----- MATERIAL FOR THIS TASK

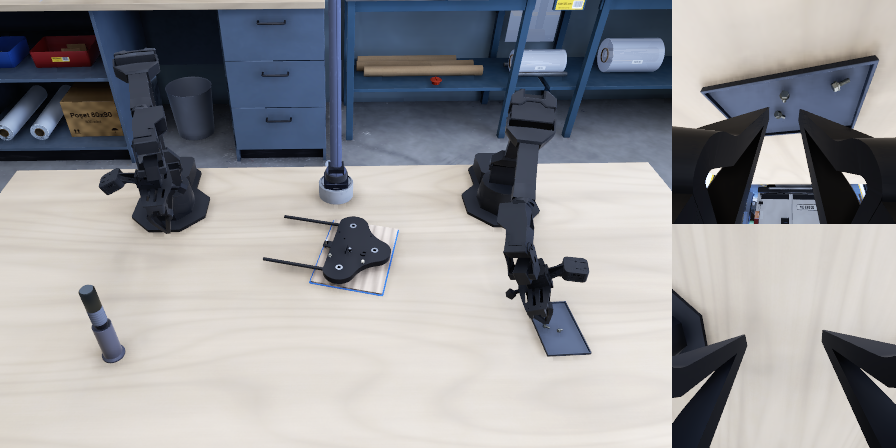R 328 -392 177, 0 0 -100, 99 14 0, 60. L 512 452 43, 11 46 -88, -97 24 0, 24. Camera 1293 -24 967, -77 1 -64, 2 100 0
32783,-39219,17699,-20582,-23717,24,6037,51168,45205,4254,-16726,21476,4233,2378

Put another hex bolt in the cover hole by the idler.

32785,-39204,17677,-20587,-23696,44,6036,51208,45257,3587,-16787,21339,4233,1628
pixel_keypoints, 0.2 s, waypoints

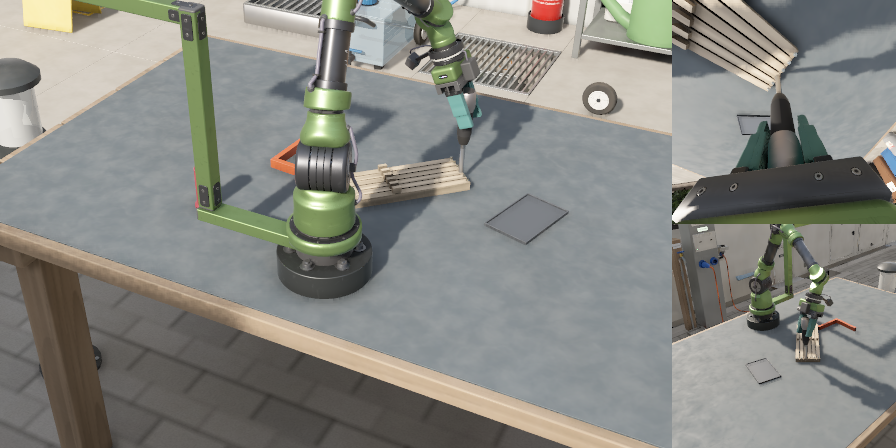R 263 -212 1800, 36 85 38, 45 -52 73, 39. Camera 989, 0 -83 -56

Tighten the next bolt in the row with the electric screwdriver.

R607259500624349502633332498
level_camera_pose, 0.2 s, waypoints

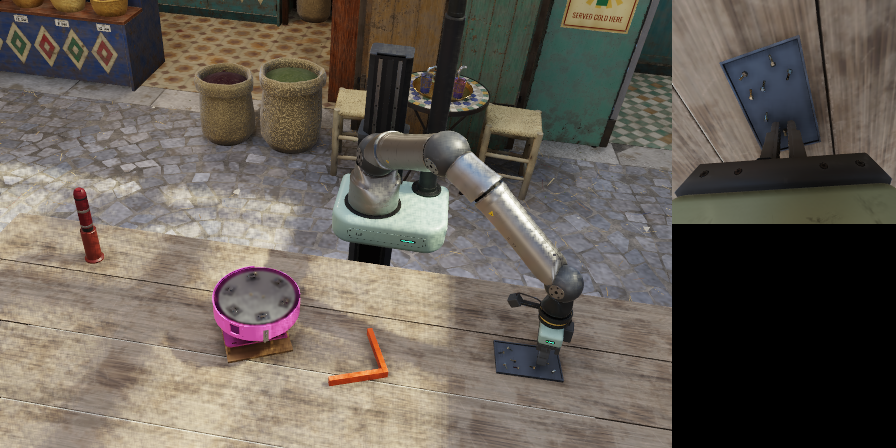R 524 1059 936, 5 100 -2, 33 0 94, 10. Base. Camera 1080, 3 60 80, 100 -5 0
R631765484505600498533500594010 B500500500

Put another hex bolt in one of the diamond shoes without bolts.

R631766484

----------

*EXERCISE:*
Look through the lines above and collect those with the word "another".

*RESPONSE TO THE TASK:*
Put another hex bolt in the cover hole by the idler.
Put another hex bolt in one of the diamond shoes without bolts.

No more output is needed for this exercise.